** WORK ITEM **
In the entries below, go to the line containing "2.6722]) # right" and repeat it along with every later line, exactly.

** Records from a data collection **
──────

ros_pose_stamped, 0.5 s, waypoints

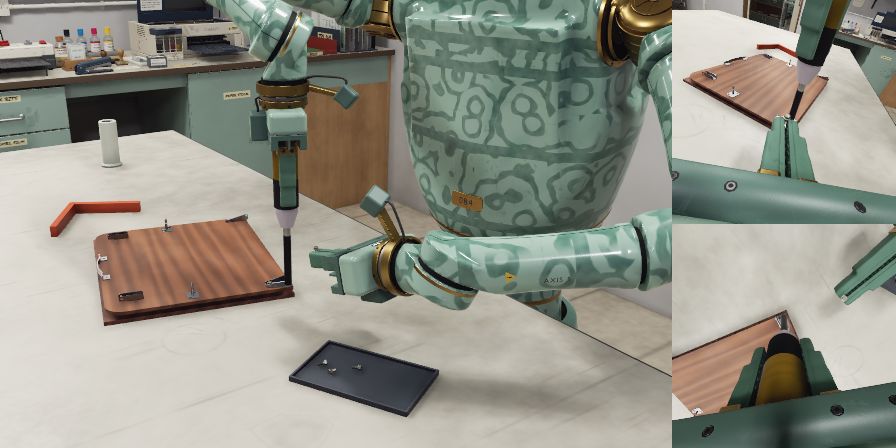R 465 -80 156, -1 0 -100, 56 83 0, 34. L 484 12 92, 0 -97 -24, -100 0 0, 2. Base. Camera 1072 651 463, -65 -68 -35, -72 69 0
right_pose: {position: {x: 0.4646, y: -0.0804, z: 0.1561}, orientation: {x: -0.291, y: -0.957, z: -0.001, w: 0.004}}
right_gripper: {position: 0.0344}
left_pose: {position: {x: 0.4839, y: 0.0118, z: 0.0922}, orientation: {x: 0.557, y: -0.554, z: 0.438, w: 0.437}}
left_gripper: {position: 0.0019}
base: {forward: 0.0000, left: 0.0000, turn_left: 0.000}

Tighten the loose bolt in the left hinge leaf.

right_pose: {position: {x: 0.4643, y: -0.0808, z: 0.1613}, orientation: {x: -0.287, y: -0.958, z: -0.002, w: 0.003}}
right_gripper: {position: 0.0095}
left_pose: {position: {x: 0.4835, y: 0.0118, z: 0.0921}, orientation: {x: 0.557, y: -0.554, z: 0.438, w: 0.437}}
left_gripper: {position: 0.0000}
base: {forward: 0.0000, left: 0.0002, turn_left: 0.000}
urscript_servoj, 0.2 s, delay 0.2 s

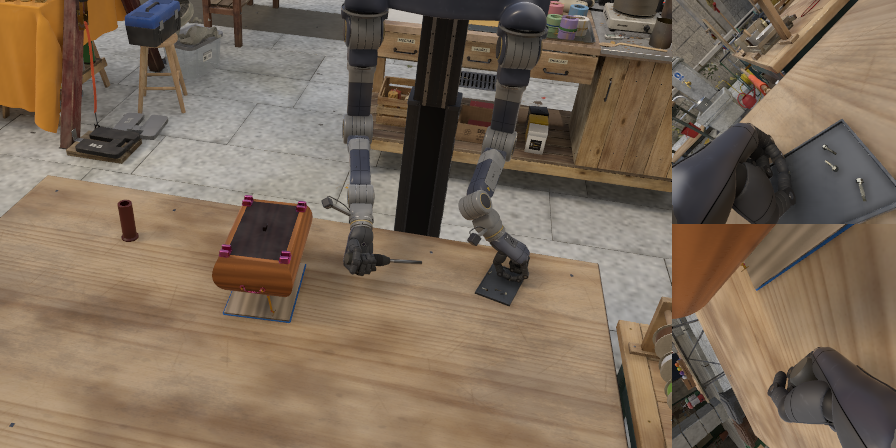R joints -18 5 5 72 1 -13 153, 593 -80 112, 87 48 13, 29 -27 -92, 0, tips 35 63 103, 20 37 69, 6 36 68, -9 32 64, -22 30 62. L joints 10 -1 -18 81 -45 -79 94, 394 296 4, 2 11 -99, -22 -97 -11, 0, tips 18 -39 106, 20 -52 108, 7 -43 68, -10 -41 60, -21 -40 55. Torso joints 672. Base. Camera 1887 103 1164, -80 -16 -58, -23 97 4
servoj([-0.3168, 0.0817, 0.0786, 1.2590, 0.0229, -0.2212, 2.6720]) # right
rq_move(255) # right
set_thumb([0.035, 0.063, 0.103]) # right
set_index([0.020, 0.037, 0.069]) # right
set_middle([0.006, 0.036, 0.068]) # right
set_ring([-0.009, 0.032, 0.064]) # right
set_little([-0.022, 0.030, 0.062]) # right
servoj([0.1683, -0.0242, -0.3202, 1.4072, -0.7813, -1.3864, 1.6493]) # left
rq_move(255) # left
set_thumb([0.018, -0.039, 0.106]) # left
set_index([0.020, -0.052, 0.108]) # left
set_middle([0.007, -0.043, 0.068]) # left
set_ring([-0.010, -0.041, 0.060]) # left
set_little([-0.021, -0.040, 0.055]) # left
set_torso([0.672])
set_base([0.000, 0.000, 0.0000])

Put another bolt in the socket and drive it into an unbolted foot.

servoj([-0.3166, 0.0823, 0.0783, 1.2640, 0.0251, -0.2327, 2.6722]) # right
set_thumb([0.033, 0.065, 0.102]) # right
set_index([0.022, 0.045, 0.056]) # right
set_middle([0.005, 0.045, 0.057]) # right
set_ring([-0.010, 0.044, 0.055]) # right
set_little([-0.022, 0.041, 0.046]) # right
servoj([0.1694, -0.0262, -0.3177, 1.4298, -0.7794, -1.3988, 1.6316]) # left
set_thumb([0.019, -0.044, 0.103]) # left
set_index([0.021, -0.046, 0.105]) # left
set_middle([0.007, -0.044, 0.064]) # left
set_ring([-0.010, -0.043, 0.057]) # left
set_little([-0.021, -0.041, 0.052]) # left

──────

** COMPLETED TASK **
servoj([-0.3166, 0.0823, 0.0783, 1.2640, 0.0251, -0.2327, 2.6722]) # right
set_thumb([0.033, 0.065, 0.102]) # right
set_index([0.022, 0.045, 0.056]) # right
set_middle([0.005, 0.045, 0.057]) # right
set_ring([-0.010, 0.044, 0.055]) # right
set_little([-0.022, 0.041, 0.046]) # right
servoj([0.1694, -0.0262, -0.3177, 1.4298, -0.7794, -1.3988, 1.6316]) # left
set_thumb([0.019, -0.044, 0.103]) # left
set_index([0.021, -0.046, 0.105]) # left
set_middle([0.007, -0.044, 0.064]) # left
set_ring([-0.010, -0.043, 0.057]) # left
set_little([-0.021, -0.041, 0.052]) # left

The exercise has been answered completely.